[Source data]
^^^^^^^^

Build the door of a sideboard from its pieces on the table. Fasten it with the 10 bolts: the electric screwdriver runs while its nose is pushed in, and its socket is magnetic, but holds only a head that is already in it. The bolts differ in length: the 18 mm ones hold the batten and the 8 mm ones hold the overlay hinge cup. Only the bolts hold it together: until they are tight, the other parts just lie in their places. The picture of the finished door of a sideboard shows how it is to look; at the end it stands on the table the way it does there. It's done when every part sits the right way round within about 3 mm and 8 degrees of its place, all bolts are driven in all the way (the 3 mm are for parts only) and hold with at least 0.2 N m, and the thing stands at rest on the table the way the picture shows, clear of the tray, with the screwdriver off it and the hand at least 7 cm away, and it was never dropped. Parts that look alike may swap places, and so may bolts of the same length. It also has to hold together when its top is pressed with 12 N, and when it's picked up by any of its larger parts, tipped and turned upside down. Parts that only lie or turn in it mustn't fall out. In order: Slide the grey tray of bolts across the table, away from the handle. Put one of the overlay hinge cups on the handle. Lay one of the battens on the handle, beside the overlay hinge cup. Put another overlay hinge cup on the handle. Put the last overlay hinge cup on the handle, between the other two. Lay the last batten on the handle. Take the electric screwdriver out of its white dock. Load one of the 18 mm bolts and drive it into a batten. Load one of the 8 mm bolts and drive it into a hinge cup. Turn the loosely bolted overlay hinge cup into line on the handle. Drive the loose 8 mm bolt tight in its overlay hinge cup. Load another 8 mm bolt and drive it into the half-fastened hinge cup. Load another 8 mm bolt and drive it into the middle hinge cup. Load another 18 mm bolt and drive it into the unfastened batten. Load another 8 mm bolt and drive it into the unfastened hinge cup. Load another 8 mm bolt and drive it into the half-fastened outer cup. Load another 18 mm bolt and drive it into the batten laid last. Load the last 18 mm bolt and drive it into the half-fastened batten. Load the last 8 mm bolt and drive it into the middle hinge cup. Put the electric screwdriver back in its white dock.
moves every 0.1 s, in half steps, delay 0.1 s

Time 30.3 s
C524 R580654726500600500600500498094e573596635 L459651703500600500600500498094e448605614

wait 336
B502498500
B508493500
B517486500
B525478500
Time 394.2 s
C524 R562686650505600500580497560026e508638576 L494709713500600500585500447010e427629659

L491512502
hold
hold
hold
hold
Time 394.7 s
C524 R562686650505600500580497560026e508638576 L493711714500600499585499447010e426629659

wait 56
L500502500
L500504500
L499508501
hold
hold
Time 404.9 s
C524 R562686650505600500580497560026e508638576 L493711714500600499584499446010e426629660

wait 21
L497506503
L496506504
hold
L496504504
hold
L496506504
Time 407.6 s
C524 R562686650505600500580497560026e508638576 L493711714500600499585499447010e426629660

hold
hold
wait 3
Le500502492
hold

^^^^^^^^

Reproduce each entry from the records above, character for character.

Build the door of a sideboard from its pieces on the table. Fasten it with the 10 bolts: the electric screwdriver runs while its nose is pushed in, and its socket is magnetic, but holds only a head that is already in it. The bolts differ in length: the 18 mm ones hold the batten and the 8 mm ones hold the overlay hinge cup. Only the bolts hold it together: until they are tight, the other parts just lie in their places. The picture of the finished door of a sideboard shows how it is to look; at the end it stands on the table the way it does there. It's done when every part sits the right way round within about 3 mm and 8 degrees of its place, all bolts are driven in all the way (the 3 mm are for parts only) and hold with at least 0.2 N m, and the thing stands at rest on the table the way the picture shows, clear of the tray, with the screwdriver off it and the hand at least 7 cm away, and it was never dropped. Parts that look alike may swap places, and so may bolts of the same length. It also has to hold together when its top is pressed with 12 N, and when it's picked up by any of its larger parts, tipped and turned upside down. Parts that only lie or turn in it mustn't fall out. In order: Slide the grey tray of bolts across the table, away from the handle. Put one of the overlay hinge cups on the handle. Lay one of the battens on the handle, beside the overlay hinge cup. Put another overlay hinge cup on the handle. Put the last overlay hinge cup on the handle, between the other two. Lay the last batten on the handle. Take the electric screwdriver out of its white dock. Load one of the 18 mm bolts and drive it into a batten. Load one of the 8 mm bolts and drive it into a hinge cup. Turn the loosely bolted overlay hinge cup into line on the handle. Drive the loose 8 mm bolt tight in its overlay hinge cup. Load another 8 mm bolt and drive it into the half-fastened hinge cup. Load another 8 mm bolt and drive it into the middle hinge cup. Load another 18 mm bolt and drive it into the unfastened batten. Load another 8 mm bolt and drive it into the unfastened hinge cup. Load another 8 mm bolt and drive it into the half-fastened outer cup. Load another 18 mm bolt and drive it into the batten laid last. Load the last 18 mm bolt and drive it into the half-fastened batten. Load the last 8 mm bolt and drive it into the middle hinge cup. Put the electric screwdriver back in its white dock.
moves every 0.1 s, in half steps, delay 0.1 s

Time 30.3 s
C524 R580654726500600500600500498094e573596635 L459651703500600500600500498094e448605614

wait 336
B502498500
B508493500
B517486500
B525478500
Time 394.2 s
C524 R562686650505600500580497560026e508638576 L494709713500600500585500447010e427629659

L491512502
hold
hold
hold
hold
Time 394.7 s
C524 R562686650505600500580497560026e508638576 L493711714500600499585499447010e426629659

wait 56
L500502500
L500504500
L499508501
hold
hold
Time 404.9 s
C524 R562686650505600500580497560026e508638576 L493711714500600499584499446010e426629660

wait 21
L497506503
L496506504
hold
L496504504
hold
L496506504
Time 407.6 s
C524 R562686650505600500580497560026e508638576 L493711714500600499585499447010e426629660

hold
hold
wait 3
Le500502492
hold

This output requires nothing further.